Freeman administraba dos o tres choques eléctricos rápidamente, para
dejar inconsciente al paciente. Inmediatamente, le introducía un picahielo bajo
el párpado y utilizaba un mazo para darle un golpe seco con el que atravesaba
la órbita para acceder a los lóbulos frontales por la vía lacrimal.
Hábil, lo que se dice hábil, sí lo era. Demostró que podía realizar, en
el Lobotomovil, más de una docena de lobotomías en una tarde. Eso
explica que en 1953 eran ya 20.000 los estadounidenses que tenían destruidos
para siempre sus lóbulos frontales gracias a las técnicas de Freeman y sus
seguidores.

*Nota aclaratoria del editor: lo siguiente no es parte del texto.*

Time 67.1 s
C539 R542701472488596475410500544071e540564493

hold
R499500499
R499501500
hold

Afortunadamente, en la década de los años 50 apareció la química,
que empezó a ser un recurso para los neurólogos y pronto desplazó a la
psicocirugía, pero fueron también los primeros años de la epidemia de adicción a los
opioides que sufre hoy Estados Unidos.
La eminencia de Freeman se debió en gran parte a haber lobotomizado a
Rosemary Kennedy, hermana del futuro presidente.

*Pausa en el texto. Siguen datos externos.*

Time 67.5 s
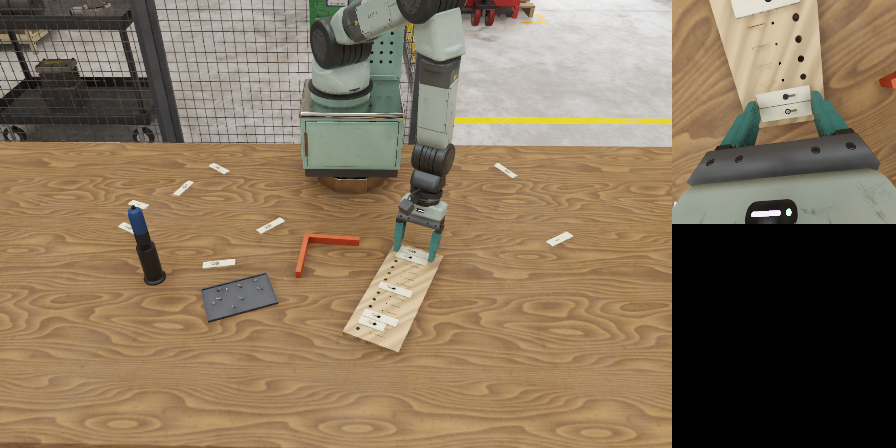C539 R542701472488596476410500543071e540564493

Su padre, el mafioso Joseph P. Kennedy, consideró que los erráticos cambios de
humor, las dificultades de aprendizaje y el comportamiento agresivo de Rosemary,
que había nacido en un parto complicado, no eran apropiados para un Kennedy.
Freeman la lobotomizó. Pasó el resto de sus sesenta años de vida sin poder
caminar ni hablar correctamente, con incontinencia absoluta y la edad mental de
una niña de dos años.
Desde 1936 en adelante se realizaron decenas de miles de lobotomías en Estados Unidos y Freeman continuó operando durante décadas. El inventor de la lobotomía, el neurólogo portugués Egas Moniz, recibió el Premio Nobel de Medicina en 1949. Los principales centros médicos de Estados Unidos (Harvard, Yale, Columbia y la Universidad de Pensilvania) realizaron regularmente variaciones de la operación básica hasta bien entrado la década de 1950.
Freeman no tenía pruebas de que el procedimiento fuera un tratamiento
eficaz para las enfermedades mentales, pero increíblemente y gracias a su labia,
a su autopromoción y al aplauso de los medios, logró realizar cientos de
lobotomías antes de que se le prohibiera realizar el procedimiento debido a la
alarmante tasa de complicaciones.
Hoy hay toda una nueva tropa de médicos cuya eminencia se debe más a su
exposición en los medios y a la publicidad engañosa que a sus logros
científicos. Mira a tu alrededor y seguro que se te ocurre algún doctor convertido
en megainfluencer que utiliza continuamente su fatua “eminencia” para poner
palos en la rueda del lento pero seguro carro de la evidencia.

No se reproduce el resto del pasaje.